Look at how you pronounce a multi-digit number you see printed on paper. Before you can pronounce the first couple of digits, you have to count how many digits there are. I.e. you have to jump back and forth in the line:

This number is 3939586729

is scanned T h i s n u m b e r i s [... wait, how many digits??? 10, OK, so it's...] three billion (939) million (586) thousand 729. It's really quite ridiculous. Wouldn't it be a whole lot easier if the number were written

9276859393

and pronounced:

ninetwoseven sixeightfivethousand ninethreeninemillion threebillion

? No jumping all over the place to count digits, no kids wondering why they have to add starting at the "back" end, in elementary school.

Little-endian would have made sense in pretty much every aspect of arithmetic, long before "computer" turned from being the name for a person doing arithmetic for a living, to that of a machine.
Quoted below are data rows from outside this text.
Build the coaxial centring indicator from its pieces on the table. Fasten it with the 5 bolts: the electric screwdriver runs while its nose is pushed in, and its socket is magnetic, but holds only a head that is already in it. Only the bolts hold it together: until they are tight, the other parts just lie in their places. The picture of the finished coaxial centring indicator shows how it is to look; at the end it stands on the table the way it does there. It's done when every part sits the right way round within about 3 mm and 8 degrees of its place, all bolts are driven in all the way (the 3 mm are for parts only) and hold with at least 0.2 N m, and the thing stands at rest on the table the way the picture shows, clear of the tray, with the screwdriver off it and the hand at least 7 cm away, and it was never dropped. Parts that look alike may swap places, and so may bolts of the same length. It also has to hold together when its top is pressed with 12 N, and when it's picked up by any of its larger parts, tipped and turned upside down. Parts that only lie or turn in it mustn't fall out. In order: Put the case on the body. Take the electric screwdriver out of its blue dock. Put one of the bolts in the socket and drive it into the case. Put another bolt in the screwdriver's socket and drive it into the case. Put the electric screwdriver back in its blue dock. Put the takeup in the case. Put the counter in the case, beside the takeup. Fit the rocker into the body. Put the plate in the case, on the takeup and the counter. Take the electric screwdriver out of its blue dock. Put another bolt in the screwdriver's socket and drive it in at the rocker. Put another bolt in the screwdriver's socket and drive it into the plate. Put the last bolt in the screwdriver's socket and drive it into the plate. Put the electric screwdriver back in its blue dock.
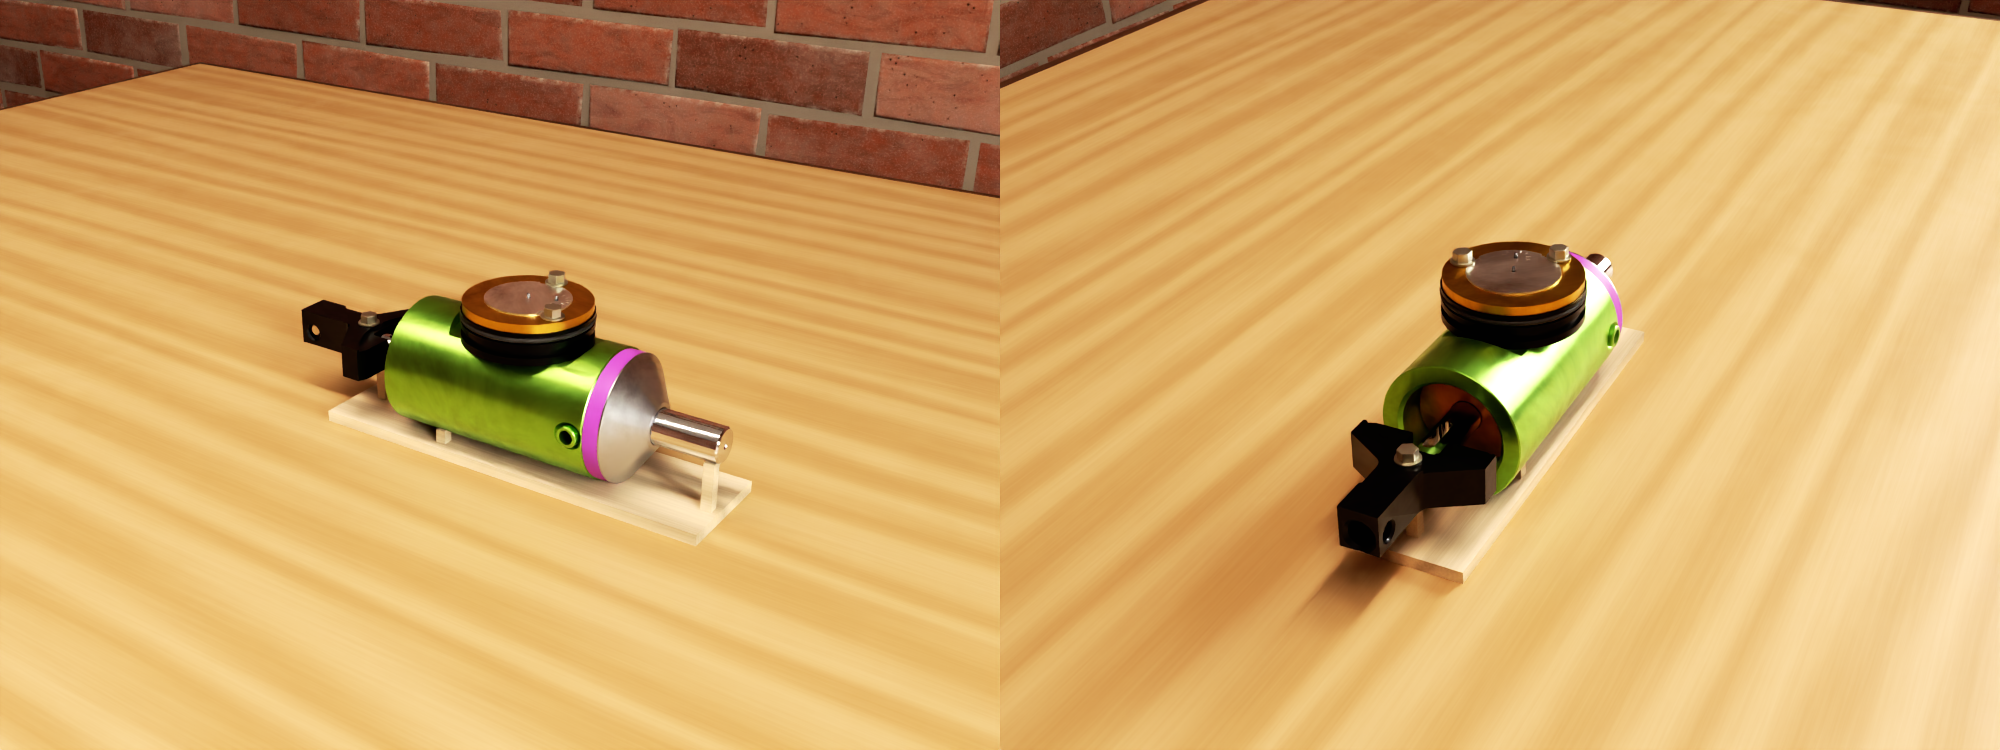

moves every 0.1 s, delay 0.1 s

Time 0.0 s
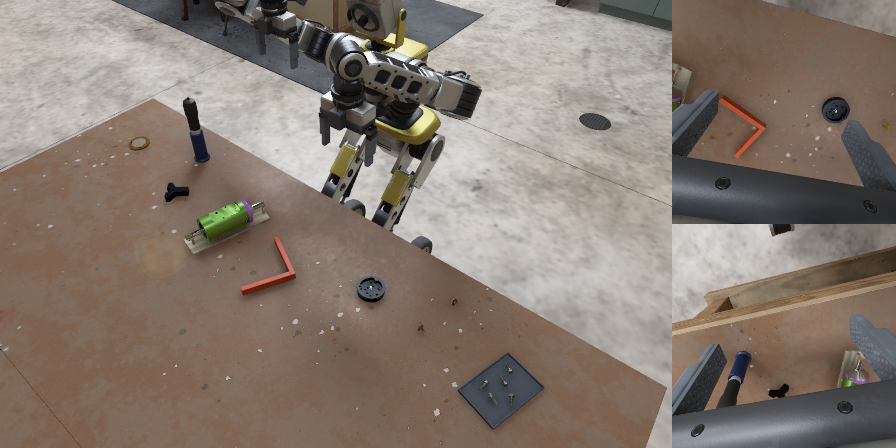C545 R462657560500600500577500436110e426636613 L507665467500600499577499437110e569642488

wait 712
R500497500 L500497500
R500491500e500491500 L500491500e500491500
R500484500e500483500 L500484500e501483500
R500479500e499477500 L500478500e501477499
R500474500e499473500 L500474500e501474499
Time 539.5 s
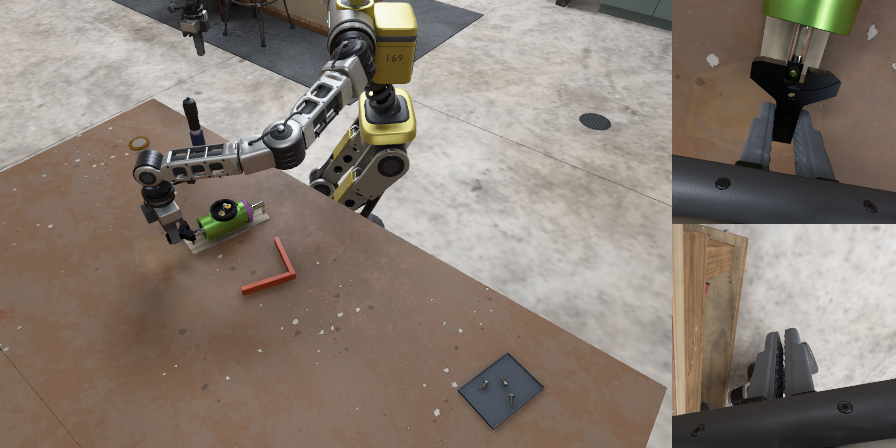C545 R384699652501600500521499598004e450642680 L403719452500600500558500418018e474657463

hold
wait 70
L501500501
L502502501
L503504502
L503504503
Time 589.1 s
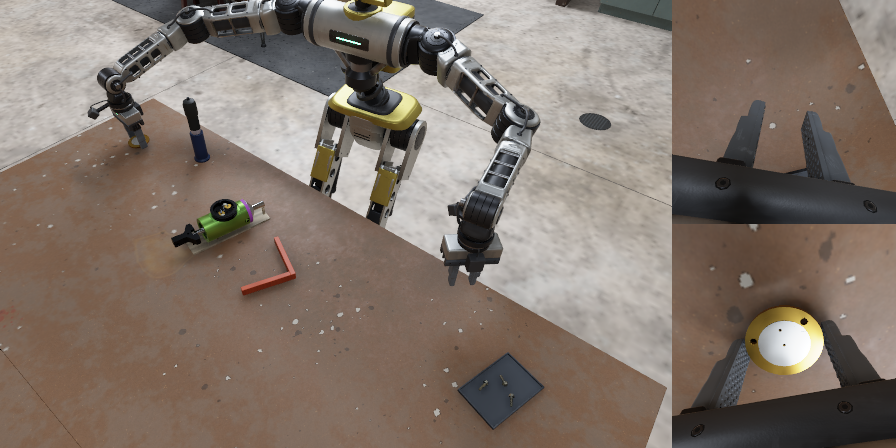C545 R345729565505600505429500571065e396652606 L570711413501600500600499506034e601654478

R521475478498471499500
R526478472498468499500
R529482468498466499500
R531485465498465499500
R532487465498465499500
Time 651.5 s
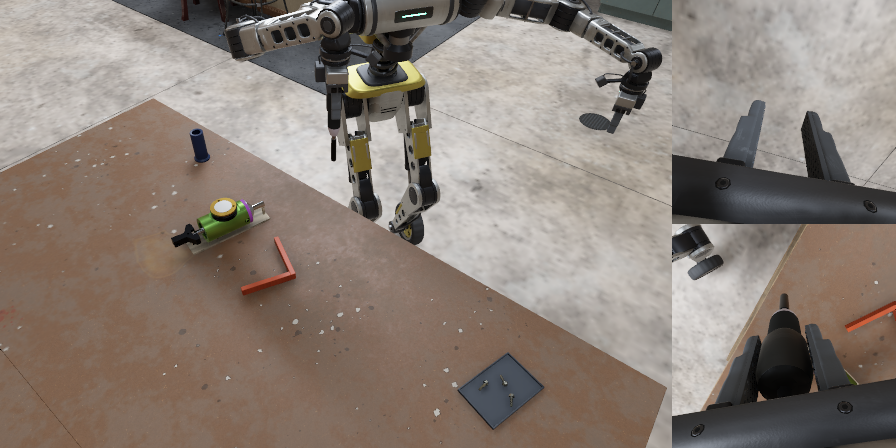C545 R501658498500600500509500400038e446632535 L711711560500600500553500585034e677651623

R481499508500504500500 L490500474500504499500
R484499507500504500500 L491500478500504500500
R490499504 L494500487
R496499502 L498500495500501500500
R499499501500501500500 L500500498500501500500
But that's water under the bridge, and has been for about 1000 years now.

Reply to
Hans-Bernhard Bröker

I actually thought about the argument you made before I made my post (that one has to count the number of digits before one can figure out what the first digit means).

I think human beings are always looking for an abstraction (i.e. to reduce the amount of information without changing its significance). In that sense, big-endian seems more human-friendly. One can often ignore the last several digits. The population of a country might be 297,322,101 ... one can really stop reading after the second digit.

Also, in speaking, with some numbers, saying them in a little-endian way would seem to "delay" the most significant stuff.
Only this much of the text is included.